Scores are combined to generate a recommend level of service intensity from 0 (basic services) to 7 (24-hour psychiatric management—admission to a hospital or locked residential unit).

The AACAP strongly encourages clinicians to receive training to use the CASII and provides 1-and 2-day courses.

Source: Reference 14

Comorbid conditions

Comorbid medical illness, substance use disorders, and cognitive disability are common complications in determining the level of care for an adolescent in crisis. Active or passive noncompliance with treatment for medical conditions can pose an immediate or chronic threat to the individual and may represent a method of self-harm. Medical comorbidities and care requirements frequently preclude quick access to services such as group homes, therapeutic foster programs, and residential treatment. Hospitalization often is required to stabilize psychiatric conditions and medical illness.

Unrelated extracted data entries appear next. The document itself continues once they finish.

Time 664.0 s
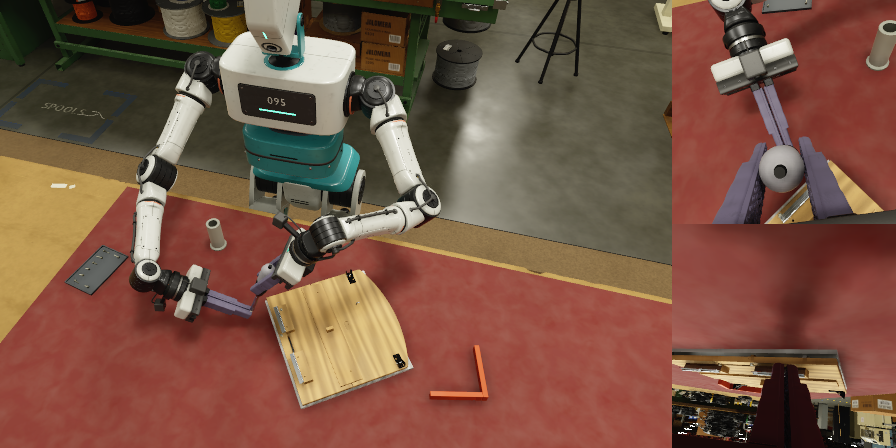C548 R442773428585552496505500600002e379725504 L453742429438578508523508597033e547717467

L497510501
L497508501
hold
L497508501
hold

CASE REPORT: Multiple comorbidities

Ms. P, age 16, has type 1 diabetes mellitus, posttraumatic stress disorder from early physical and sexual abuse, and an IQ of 49. She presents after repeated arguments and physical confrontations with her mother, with whom she lives. She has been caught hoarding high-sugar foods.

The most recent fight is over Ms. P wanting to consume large amounts of candy. She has been hospitalized twice for diabetic ketoacidosis in the last 6 months. Her most recent blood sugar levels ranged from 250 to 500 mg/dL. Ms. P states she is angry at her mother and will hit her if she tries to control her diet. She says she doesn’t care if she gets sick, but her recognition of medical complications is limited.

Developmental delays may complicate treatment for psychiatric illness or impair an adolescent’s ability to understand the dangerousness of his or her behaviors. 15 Communication barriers make it challenging to assess risk or the patient’s ability to comply with a safety plan. In patients with developmental delay who live in the community, external structure, monitoring, and the ability to manage crises depends on the family/caregivers. Strongly consider hospitalization if an adolescent’s developmental delay has a serious adverse effect on managing the psychiatric condition, causing increased risk of harm to self or others.

Substance use frequently accompanies adolescent psychiatric illness and may pose severe risk by disinhibiting impulse control, exacerbating mood symptoms, altering mental status, or causing intoxication or withdrawal syndromes. Substance use also carries inherent risks, such as contracting human immunodeficiency virus or other blood-borne infections.